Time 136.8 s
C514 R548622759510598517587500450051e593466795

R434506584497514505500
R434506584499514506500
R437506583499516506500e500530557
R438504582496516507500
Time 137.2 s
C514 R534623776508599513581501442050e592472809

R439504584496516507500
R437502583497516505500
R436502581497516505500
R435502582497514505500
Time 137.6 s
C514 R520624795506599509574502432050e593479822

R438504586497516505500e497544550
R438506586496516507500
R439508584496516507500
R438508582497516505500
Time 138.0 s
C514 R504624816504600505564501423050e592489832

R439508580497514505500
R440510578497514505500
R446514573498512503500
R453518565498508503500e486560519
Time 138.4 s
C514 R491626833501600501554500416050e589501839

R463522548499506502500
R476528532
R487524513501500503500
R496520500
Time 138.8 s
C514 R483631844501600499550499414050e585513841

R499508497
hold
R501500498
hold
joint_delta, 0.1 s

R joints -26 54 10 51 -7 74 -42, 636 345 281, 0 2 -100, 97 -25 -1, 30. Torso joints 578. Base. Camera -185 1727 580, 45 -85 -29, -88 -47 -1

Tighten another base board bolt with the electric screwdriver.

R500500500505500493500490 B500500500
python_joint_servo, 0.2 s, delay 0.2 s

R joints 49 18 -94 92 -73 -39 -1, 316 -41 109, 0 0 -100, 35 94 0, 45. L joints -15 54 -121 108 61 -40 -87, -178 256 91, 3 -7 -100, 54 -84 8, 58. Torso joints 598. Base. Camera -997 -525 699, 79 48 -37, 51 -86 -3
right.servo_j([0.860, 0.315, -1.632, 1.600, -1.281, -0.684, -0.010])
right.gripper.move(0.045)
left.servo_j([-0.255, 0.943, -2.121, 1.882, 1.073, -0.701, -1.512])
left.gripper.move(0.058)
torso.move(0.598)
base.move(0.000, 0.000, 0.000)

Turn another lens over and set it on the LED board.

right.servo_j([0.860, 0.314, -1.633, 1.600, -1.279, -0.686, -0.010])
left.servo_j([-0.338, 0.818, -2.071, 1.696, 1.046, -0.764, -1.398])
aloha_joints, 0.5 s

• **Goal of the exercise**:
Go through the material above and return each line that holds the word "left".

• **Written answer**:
left.servo_j([-0.255, 0.943, -2.121, 1.882, 1.073, -0.701, -1.512])
left.gripper.move(0.058)
left.servo_j([-0.338, 0.818, -2.071, 1.696, 1.046, -0.764, -1.398])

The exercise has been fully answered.